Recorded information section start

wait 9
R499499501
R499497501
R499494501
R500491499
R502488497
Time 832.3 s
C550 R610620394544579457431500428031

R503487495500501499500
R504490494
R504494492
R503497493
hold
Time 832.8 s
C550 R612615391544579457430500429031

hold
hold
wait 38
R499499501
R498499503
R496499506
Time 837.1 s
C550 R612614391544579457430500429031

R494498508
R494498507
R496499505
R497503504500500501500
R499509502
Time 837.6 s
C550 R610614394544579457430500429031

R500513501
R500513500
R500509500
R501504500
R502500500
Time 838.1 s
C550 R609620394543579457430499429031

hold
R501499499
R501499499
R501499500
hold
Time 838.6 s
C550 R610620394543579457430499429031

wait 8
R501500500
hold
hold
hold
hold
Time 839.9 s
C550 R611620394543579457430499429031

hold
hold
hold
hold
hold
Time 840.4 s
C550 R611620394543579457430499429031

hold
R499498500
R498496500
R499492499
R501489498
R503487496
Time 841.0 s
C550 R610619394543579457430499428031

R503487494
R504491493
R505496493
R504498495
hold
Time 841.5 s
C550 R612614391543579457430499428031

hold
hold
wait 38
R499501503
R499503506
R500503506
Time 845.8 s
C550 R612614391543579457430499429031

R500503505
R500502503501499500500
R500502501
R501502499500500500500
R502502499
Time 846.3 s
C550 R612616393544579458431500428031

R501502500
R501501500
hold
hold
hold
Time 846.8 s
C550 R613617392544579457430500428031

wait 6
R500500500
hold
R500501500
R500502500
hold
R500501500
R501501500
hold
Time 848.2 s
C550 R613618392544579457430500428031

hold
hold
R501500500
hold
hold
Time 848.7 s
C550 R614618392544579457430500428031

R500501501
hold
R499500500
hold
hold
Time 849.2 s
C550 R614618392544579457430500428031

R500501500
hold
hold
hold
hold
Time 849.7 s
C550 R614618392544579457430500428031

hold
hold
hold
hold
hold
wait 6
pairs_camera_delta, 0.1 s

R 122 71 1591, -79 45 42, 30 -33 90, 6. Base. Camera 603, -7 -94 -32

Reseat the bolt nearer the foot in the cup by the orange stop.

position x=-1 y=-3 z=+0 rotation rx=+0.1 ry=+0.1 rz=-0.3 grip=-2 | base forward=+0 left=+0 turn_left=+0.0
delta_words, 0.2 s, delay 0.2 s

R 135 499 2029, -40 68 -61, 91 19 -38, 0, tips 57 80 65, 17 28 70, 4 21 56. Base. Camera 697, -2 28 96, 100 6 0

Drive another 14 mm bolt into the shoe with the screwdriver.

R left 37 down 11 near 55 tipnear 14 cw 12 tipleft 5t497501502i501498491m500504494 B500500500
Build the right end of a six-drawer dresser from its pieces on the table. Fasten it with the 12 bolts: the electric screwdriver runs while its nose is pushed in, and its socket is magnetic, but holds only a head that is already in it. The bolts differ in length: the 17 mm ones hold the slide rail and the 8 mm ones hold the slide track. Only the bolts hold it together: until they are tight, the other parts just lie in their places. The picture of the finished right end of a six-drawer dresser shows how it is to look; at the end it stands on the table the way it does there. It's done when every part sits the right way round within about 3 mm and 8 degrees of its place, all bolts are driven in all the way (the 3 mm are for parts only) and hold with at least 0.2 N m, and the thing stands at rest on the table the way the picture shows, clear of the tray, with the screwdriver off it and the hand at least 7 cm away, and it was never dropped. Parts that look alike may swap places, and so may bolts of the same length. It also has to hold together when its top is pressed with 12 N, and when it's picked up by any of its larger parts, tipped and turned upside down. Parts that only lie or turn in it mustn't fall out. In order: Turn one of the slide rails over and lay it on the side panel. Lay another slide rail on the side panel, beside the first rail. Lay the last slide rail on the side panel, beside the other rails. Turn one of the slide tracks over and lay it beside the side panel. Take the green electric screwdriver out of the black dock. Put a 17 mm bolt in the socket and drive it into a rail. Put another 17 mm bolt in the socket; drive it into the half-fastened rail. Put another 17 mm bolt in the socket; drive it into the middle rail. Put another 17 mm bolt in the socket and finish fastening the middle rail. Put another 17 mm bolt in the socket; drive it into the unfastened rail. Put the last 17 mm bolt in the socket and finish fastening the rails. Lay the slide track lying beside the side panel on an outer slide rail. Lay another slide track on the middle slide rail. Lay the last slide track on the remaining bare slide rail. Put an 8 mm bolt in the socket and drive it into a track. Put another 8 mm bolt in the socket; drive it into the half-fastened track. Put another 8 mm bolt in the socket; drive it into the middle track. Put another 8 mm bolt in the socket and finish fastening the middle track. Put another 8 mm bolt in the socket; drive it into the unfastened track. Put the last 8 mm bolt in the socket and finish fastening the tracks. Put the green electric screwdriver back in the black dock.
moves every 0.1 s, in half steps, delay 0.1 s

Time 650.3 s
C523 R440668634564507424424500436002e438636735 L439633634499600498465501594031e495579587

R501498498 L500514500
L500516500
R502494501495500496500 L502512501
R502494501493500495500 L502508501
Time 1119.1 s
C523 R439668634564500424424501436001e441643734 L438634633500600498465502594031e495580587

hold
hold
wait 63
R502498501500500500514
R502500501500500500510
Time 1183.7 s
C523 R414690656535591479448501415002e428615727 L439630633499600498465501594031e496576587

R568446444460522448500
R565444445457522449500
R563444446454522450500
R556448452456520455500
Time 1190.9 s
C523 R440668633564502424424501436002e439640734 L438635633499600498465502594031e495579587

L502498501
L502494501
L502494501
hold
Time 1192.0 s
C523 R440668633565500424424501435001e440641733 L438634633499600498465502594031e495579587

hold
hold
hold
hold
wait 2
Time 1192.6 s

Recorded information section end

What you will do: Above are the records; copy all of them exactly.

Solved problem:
wait 9
R499499501
R499497501
R499494501
R500491499
R502488497
Time 832.3 s
C550 R610620394544579457431500428031

R503487495500501499500
R504490494
R504494492
R503497493
hold
Time 832.8 s
C550 R612615391544579457430500429031

hold
hold
wait 38
R499499501
R498499503
R496499506
Time 837.1 s
C550 R612614391544579457430500429031

R494498508
R494498507
R496499505
R497503504500500501500
R499509502
Time 837.6 s
C550 R610614394544579457430500429031

R500513501
R500513500
R500509500
R501504500
R502500500
Time 838.1 s
C550 R609620394543579457430499429031

hold
R501499499
R501499499
R501499500
hold
Time 838.6 s
C550 R610620394543579457430499429031

wait 8
R501500500
hold
hold
hold
hold
Time 839.9 s
C550 R611620394543579457430499429031

hold
hold
hold
hold
hold
Time 840.4 s
C550 R611620394543579457430499429031

hold
R499498500
R498496500
R499492499
R501489498
R503487496
Time 841.0 s
C550 R610619394543579457430499428031

R503487494
R504491493
R505496493
R504498495
hold
Time 841.5 s
C550 R612614391543579457430499428031

hold
hold
wait 38
R499501503
R499503506
R500503506
Time 845.8 s
C550 R612614391543579457430499429031

R500503505
R500502503501499500500
R500502501
R501502499500500500500
R502502499
Time 846.3 s
C550 R612616393544579458431500428031

R501502500
R501501500
hold
hold
hold
Time 846.8 s
C550 R613617392544579457430500428031

wait 6
R500500500
hold
R500501500
R500502500
hold
R500501500
R501501500
hold
Time 848.2 s
C550 R613618392544579457430500428031

hold
hold
R501500500
hold
hold
Time 848.7 s
C550 R614618392544579457430500428031

R500501501
hold
R499500500
hold
hold
Time 849.2 s
C550 R614618392544579457430500428031

R500501500
hold
hold
hold
hold
Time 849.7 s
C550 R614618392544579457430500428031

hold
hold
hold
hold
hold
wait 6
pairs_camera_delta, 0.1 s

R 122 71 1591, -79 45 42, 30 -33 90, 6. Base. Camera 603, -7 -94 -32

Reseat the bolt nearer the foot in the cup by the orange stop.

position x=-1 y=-3 z=+0 rotation rx=+0.1 ry=+0.1 rz=-0.3 grip=-2 | base forward=+0 left=+0 turn_left=+0.0
delta_words, 0.2 s, delay 0.2 s

R 135 499 2029, -40 68 -61, 91 19 -38, 0, tips 57 80 65, 17 28 70, 4 21 56. Base. Camera 697, -2 28 96, 100 6 0

Drive another 14 mm bolt into the shoe with the screwdriver.

R left 37 down 11 near 55 tipnear 14 cw 12 tipleft 5t497501502i501498491m500504494 B500500500
Build the right end of a six-drawer dresser from its pieces on the table. Fasten it with the 12 bolts: the electric screwdriver runs while its nose is pushed in, and its socket is magnetic, but holds only a head that is already in it. The bolts differ in length: the 17 mm ones hold the slide rail and the 8 mm ones hold the slide track. Only the bolts hold it together: until they are tight, the other parts just lie in their places. The picture of the finished right end of a six-drawer dresser shows how it is to look; at the end it stands on the table the way it does there. It's done when every part sits the right way round within about 3 mm and 8 degrees of its place, all bolts are driven in all the way (the 3 mm are for parts only) and hold with at least 0.2 N m, and the thing stands at rest on the table the way the picture shows, clear of the tray, with the screwdriver off it and the hand at least 7 cm away, and it was never dropped. Parts that look alike may swap places, and so may bolts of the same length. It also has to hold together when its top is pressed with 12 N, and when it's picked up by any of its larger parts, tipped and turned upside down. Parts that only lie or turn in it mustn't fall out. In order: Turn one of the slide rails over and lay it on the side panel. Lay another slide rail on the side panel, beside the first rail. Lay the last slide rail on the side panel, beside the other rails. Turn one of the slide tracks over and lay it beside the side panel. Take the green electric screwdriver out of the black dock. Put a 17 mm bolt in the socket and drive it into a rail. Put another 17 mm bolt in the socket; drive it into the half-fastened rail. Put another 17 mm bolt in the socket; drive it into the middle rail. Put another 17 mm bolt in the socket and finish fastening the middle rail. Put another 17 mm bolt in the socket; drive it into the unfastened rail. Put the last 17 mm bolt in the socket and finish fastening the rails. Lay the slide track lying beside the side panel on an outer slide rail. Lay another slide track on the middle slide rail. Lay the last slide track on the remaining bare slide rail. Put an 8 mm bolt in the socket and drive it into a track. Put another 8 mm bolt in the socket; drive it into the half-fastened track. Put another 8 mm bolt in the socket; drive it into the middle track. Put another 8 mm bolt in the socket and finish fastening the middle track. Put another 8 mm bolt in the socket; drive it into the unfastened track. Put the last 8 mm bolt in the socket and finish fastening the tracks. Put the green electric screwdriver back in the black dock.
moves every 0.1 s, in half steps, delay 0.1 s

Time 650.3 s
C523 R440668634564507424424500436002e438636735 L439633634499600498465501594031e495579587

R501498498 L500514500
L500516500
R502494501495500496500 L502512501
R502494501493500495500 L502508501
Time 1119.1 s
C523 R439668634564500424424501436001e441643734 L438634633500600498465502594031e495580587

hold
hold
wait 63
R502498501500500500514
R502500501500500500510
Time 1183.7 s
C523 R414690656535591479448501415002e428615727 L439630633499600498465501594031e496576587

R568446444460522448500
R565444445457522449500
R563444446454522450500
R556448452456520455500
Time 1190.9 s
C523 R440668633564502424424501436002e439640734 L438635633499600498465502594031e495579587

L502498501
L502494501
L502494501
hold
Time 1192.0 s
C523 R440668633565500424424501435001e440641733 L438634633499600498465502594031e495579587

hold
hold
hold
hold
wait 2
Time 1192.6 s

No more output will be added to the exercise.